Nesse sentido, cito os seguintes precedentes:
TRIBUTÁRIO. PROCESSUAL CIVIL. PROCESSO ADMINISTRATIVO FISCAL. ORDEM DE PREFERÊNCIA. INTIMAÇÃO POSTAL. DOMICÍLIO FISCAL ELEITO PELO CONTRIBUINTE. LEGALIDADE. NOTIFICAÇÃO POR EDITAL. TENTATIVA FRUSTADA DA REALIZADA POR CARTA. 1. Inexiste ordem de preferência para a intimação regular do sujeito passivo, podendo ocorrer pessoalmente ou via postal, sendo necessária apenas a comprovação de que a correspondência foi entregue no domicílio fiscal eleito pelo contribuinte. Precedentes. 2. [...] 3. Agravo interno não provido. (AgInt no AREsp 1.686.708/RJ, Rel. Ministro SÉRGIO KUKINA, PRIMEIRA TURMA, julgado em 6/12/2021, DJe 9/12/2021)
ADMINISTRATIVO. DNIT. AUTO DE INFRAÇÃO DE TRÂNSITO. ESTADO DE NECESSIDADE DE TERCEIRO. NÃO COMPROVADO. EXCLUDENTE DE ILICITUDE. NÃO CONFIGURADA. MEDIDOR DE VELOCIDADE. CERTIFICAÇÃO PELO INMETRO. REGULARIDADE. NOTIFICAÇÃO. COMPROVAÇÃO DE ENVIO. NULIDADE. NÃO VERIFICADA. PUIL Nº 372/STJ. O autor não logrou êxito em comprovar que a infração de trânsito foi cometida em estado de necessidade de terceiro, afastando a excludente de ilicitude alegada.

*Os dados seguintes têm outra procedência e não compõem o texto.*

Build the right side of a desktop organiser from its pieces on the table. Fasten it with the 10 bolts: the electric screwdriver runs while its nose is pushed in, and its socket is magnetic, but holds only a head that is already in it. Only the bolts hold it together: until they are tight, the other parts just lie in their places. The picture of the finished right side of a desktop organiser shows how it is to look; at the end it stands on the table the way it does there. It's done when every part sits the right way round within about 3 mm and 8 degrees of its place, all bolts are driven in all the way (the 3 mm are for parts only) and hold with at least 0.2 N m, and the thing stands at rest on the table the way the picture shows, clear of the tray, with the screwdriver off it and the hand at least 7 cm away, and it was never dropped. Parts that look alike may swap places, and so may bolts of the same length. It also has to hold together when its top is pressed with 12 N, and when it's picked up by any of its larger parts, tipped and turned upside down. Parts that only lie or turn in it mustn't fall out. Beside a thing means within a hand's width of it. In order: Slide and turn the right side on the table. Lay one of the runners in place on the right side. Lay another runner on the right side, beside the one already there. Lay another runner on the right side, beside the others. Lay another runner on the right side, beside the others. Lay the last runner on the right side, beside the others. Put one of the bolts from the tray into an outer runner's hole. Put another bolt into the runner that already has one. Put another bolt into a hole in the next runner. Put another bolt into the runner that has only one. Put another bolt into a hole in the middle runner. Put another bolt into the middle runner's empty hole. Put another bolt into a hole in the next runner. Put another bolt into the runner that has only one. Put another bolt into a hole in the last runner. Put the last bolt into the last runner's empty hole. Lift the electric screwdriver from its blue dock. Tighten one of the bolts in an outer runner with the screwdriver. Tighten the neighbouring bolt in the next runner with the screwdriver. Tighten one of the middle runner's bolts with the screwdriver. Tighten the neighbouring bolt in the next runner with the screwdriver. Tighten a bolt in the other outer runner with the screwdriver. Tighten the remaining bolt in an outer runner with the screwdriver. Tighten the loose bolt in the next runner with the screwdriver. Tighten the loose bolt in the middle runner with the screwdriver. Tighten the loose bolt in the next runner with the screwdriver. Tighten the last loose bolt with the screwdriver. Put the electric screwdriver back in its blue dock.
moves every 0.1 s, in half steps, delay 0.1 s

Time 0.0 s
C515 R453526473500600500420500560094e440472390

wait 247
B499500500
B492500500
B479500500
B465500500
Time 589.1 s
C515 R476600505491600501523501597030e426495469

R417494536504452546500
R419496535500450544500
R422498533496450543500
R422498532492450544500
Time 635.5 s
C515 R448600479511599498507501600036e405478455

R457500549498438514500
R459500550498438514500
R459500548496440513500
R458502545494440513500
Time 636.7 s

O auto de infração de trânsito informa o número do equipamento medidor de velocidade utilizado, registro no INMETRO e data da última aferição, estando em conformidade com os ditames da Resolução nº 356/2011 do CONTRAN: O Superior Tribunal de Justiça, ao apreciar o Pedido de Uniformização de Interpretação de Lei n.º 372, reconheceu a legalidade das notificações, por carta simples ou registrada, enviadas ao endereço informado pelo proprietário do veículo ao órgão de trânsito competente, prevalecendo a presunção de veracidade e legitimidade dos atos administrativos. (TRF4R; AC 5056806-31.2018.4.04.7100 RS 5056806-31.2018.4.04.7100; Órgão Julgador QUARTA TURMA; Julgamento 29 de Julho de 2020).
Nesse contexto, não procede a alegação da parte embargante neste ponto.
CONCLUSÃO
Diante do exposto, com fulcro no art. 487, I, do CPC, REJEITO a exceção de pré-executividade evento 115, PET_INTERCORRENTE2 e indefiro o pedido nela formulado.
Tendo em vista que a presente decisão resolve apenas questão incidental, não é possível a condenação em honorários advocatícios.
Requeira o exequente o que de direito, inclusive quanto ao destino do montante depositado em juízo. Prazo: 10 (dez) dias.
Intimem-se.
Patos de Minas/MG, data da assinatura eletrônica.